You're attempting to paint everyone with the same stick. Those same
security folks are the ones who came up with the cryptographic
techniques and SSL your attempting to lean on.


On Fri, Aug 31, 2012 at 4:31 PM, Jason H <scorp1us@yahoo.com> wrote:
> 1. I don't think you understand how rainbow tables works. As I've shown a
> salt defeats rainbow tables, meaning you have to rute force it. Even if you
> know you're going to attack the account of alice on domain.com, you have to
> start decades earlier to discover any usable portion of the hash table for
> that domain/user. The odds are astronomical low that you'll get a hash hit.
> 15 * 10^62, being hashed (I'm using bitcoin mining numbers here) at 525
> million hashes/second comes out to be 1 * 10^46 years for the hash table to
> be complete. If you double hash it, your odds are
> 1/10,000,000,000,000,000,000,000,000,000,000,000,000,000,000,000 that in a
> year, you'll find a password. I like those odds. Even with computing
> advances, even if we divide that by 10^23, I still like those odds.
>

A salt does not "defeat" rainbow tables, it just renders the current
ones obsolete. Rainbow tables are an algorithmic cache, the values
have just already been computed.

In this case, the attacker is not attempting to target specific
individuals, they are attempting to collect username\password
combinations for use on other services because people typically reuse
the same passwords across many sites.

If the salting algorithm is known the attacker can just generate new
rainbow tables with each username based on the top passwords and have
a relatively high success rate.

If a site you use is hacked the best thing to do is change your
password, nothing will stop that. Before you even get to that point,
don't use predictable passwords and your security is up in the top
percentile.

> 2. The browser has a variety of ways to detect non-compliance, however
> phishers are crafty, and I don't feel I anyone can fully anticipate the
> changes. The simplest for me, would be to JS-override the keystrokes so they
> are captured and submitted seperately. The current use of this is for
> password strength checking. But the double-hash renders that unnecessary. So
> we could disallow JS reading or writing of these inputs. And again, the DTD
> will be V5 so we know when to apply these semantics.
>

A phishing site would not use a password field, send via a form or
even use HTML5.

> 3. I am not trying to push these on sites, I am trying to push this in the
> browser. The sites will follow. This technique was designed to require
> minimal changes to the sites as possible, with maximal gain.
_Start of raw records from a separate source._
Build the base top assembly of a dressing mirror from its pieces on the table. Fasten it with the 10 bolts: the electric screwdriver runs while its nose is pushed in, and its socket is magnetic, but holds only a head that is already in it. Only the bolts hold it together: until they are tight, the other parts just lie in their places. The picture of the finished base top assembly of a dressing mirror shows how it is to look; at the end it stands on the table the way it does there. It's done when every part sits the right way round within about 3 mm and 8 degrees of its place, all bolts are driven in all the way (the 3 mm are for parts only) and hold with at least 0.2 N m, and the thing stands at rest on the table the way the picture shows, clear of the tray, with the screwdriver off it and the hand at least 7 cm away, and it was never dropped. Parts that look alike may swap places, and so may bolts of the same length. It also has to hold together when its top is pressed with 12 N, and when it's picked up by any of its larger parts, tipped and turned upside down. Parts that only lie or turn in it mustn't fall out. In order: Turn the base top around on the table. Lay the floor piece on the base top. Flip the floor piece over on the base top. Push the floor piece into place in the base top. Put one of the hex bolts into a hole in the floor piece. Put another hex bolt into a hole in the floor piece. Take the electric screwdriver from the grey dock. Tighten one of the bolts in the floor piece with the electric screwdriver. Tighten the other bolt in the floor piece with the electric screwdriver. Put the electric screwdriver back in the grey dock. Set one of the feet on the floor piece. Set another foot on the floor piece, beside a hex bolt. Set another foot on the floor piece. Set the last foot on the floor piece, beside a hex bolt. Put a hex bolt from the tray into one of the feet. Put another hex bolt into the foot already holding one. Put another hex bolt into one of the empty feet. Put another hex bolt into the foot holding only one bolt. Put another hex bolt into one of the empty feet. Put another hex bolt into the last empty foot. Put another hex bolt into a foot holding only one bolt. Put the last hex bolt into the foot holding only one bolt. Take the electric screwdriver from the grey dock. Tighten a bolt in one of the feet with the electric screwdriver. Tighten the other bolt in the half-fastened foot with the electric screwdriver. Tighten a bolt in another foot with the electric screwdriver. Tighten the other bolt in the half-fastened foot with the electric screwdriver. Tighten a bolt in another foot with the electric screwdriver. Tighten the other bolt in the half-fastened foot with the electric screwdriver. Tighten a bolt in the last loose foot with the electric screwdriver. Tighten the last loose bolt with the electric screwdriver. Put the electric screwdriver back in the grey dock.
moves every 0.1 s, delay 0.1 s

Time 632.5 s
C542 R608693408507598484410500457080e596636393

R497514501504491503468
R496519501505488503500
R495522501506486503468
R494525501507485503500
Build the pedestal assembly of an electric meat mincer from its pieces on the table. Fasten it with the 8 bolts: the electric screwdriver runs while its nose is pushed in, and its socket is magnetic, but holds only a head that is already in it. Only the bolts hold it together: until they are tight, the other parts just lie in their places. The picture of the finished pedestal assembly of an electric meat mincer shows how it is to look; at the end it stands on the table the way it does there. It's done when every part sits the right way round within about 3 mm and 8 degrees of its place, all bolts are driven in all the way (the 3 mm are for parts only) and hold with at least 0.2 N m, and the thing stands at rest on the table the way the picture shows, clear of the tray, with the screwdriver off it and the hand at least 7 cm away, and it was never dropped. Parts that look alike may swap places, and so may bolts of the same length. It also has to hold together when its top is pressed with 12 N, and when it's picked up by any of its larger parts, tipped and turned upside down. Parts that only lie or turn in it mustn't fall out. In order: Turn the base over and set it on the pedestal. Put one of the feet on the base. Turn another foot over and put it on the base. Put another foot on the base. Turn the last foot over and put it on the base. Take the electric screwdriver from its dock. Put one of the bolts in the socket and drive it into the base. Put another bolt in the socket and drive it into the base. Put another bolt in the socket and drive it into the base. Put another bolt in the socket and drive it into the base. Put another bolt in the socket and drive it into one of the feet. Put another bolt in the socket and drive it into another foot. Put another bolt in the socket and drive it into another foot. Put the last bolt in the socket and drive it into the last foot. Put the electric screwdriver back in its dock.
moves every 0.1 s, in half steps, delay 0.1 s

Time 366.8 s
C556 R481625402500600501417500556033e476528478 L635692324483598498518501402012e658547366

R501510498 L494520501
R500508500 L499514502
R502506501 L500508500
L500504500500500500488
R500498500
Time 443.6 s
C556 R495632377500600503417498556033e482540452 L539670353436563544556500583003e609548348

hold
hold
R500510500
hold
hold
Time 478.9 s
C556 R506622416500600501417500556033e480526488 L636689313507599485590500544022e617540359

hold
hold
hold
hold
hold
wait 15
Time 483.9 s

It is not
> NEGATIVE. it is substantially better than what we have now. It's beter for
> the companies and for the users.
>
> It's pretty cool that even with access to the system, that they cannot gain
> access to my password.
>

The concept of having a non-readable password is good and that's why
people already hash them for storage.

The "upgrade path" you suggest is based on having original and
client-hashed passwords on file, so where is the benefit?

HTML5 pages served to HTML4 clients will not pre-hash the password and
send it plaintext as they currently do, so this won't just magically
disappear.

Having to change their authentication system for a company which
already salts passwords is not something which i expect them to
embrace.

You can't force good security practice, if people leave windows and
doors open then that is their prerogative and your choice as a
consumer as to if you want to liaise with such an organization.

> 4. A Nonce is used only once, but it's value is changed periodically,
> generally every time it is used. Based on the math above, I a am comfortable
> with changing the none every 100 years.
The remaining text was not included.